小西:ひとつは、音楽業界の方が規模を縮小して、衰退しているとは言わないですが、今までの働き方とは変えなきゃなっていうのはありましたね。

―それはとても大きな出来事ですね。その他にも、つい先日の話だと地震があったり...

小西:ほんと、その通りで...この10年間ほんとうに色んなことを考えましたよ。
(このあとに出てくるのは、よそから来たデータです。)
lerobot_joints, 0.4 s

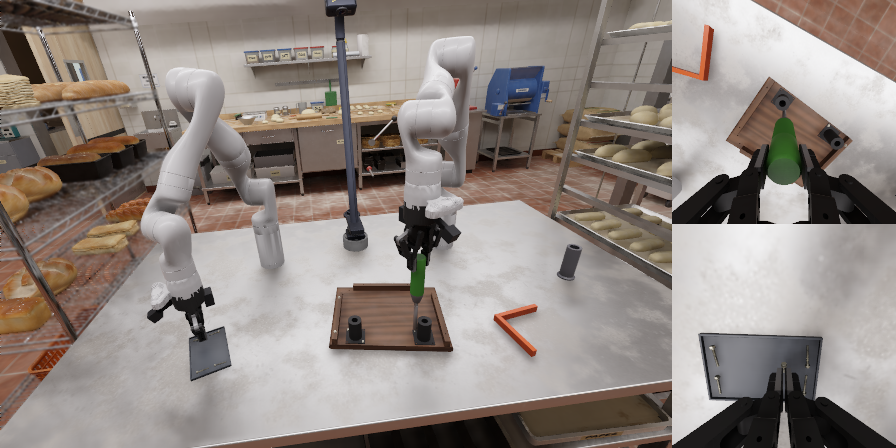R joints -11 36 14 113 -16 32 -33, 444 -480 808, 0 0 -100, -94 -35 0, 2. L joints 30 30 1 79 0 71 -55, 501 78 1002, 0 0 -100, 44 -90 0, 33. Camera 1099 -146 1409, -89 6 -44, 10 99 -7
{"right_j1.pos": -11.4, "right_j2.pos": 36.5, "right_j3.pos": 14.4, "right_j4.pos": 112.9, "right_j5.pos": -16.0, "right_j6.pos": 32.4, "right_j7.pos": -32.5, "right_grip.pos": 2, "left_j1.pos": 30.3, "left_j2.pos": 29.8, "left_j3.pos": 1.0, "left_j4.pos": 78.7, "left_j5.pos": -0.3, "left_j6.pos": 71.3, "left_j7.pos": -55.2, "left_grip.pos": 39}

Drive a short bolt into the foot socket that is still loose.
あの、僕たち子供の頃って、基本的に小学校や中学校で教育を受けるとき、人は卒業して、学校出て就職するとしたら、基本的にひとつのところで一生仕事をする、って思いません?

―そうですね、なんとなくそういう風潮はありますよね。

小西:色々細分化はされていなくても、なんとなく一生ひとつの仕事をしていくのが当たり前だ、みたいなとこってあるじゃないですか? もう、そういう時代じゃなくなったんだなって、そんな風に思いますね。あのね、僕の両親が小さい印刷屋さんをやっていたんですけど、60歳の手前にパタリと辞めてしまって。まだまだ体力的には働ける人なのに、辞めちゃった。僕はそれをすごく残念というか、腹立たしく思いましたね。「働けよ」って(笑)

―完全にリタイアですか?

小西:そう。毎日テレビばっかり見てた(笑)で、僕が昔親父のレコードコレクションから盗んだレコードを、いきなり返せと電話を掛けてくるんですよ(笑)

―(笑)

小西:そこでね、思ったんですよ。僕は音楽の仕事をしていきたいと思っていたんですが、もしかしたら、業界からお呼びじゃなくなっちゃうかもしれない。そういう時代なんだ、と。そんなことを思った10年間でしたね。みなさんも、今とは別の仕事に就くなんて、想像しにくいじゃないですか?

―そうですね...

小西:子供に対して、仕事は一生ひとつだとか、結婚は理想だとか、そういう固定観念を卒業した新しい教育をしないといけないんじゃないかとは思いますね。ほんと、定年まで勤め上げて、少しずつ積み上げて、なんていうのは幻想だって小さいときに教えてあげた方がいいですよね。だいたい、童話なんてそんなことばっかり教えるじゃないですか。お父さん靴屋で、一生みんな幸せ、みたいな感じで(笑)

―なるほど、その通りですよね。そういった意味ではこの10年、9.11があって3.11の地震があって、と。ある種そういった当たり前の神話みたいなのが崩壊したディケイドでしたね。それは音楽業界も然りで。そうした中で、9.11の「Imagine」に始まり、3.11後のソロ・アルバム誕生に至る。小西さんにとっても、意味深い10年だったわけですね。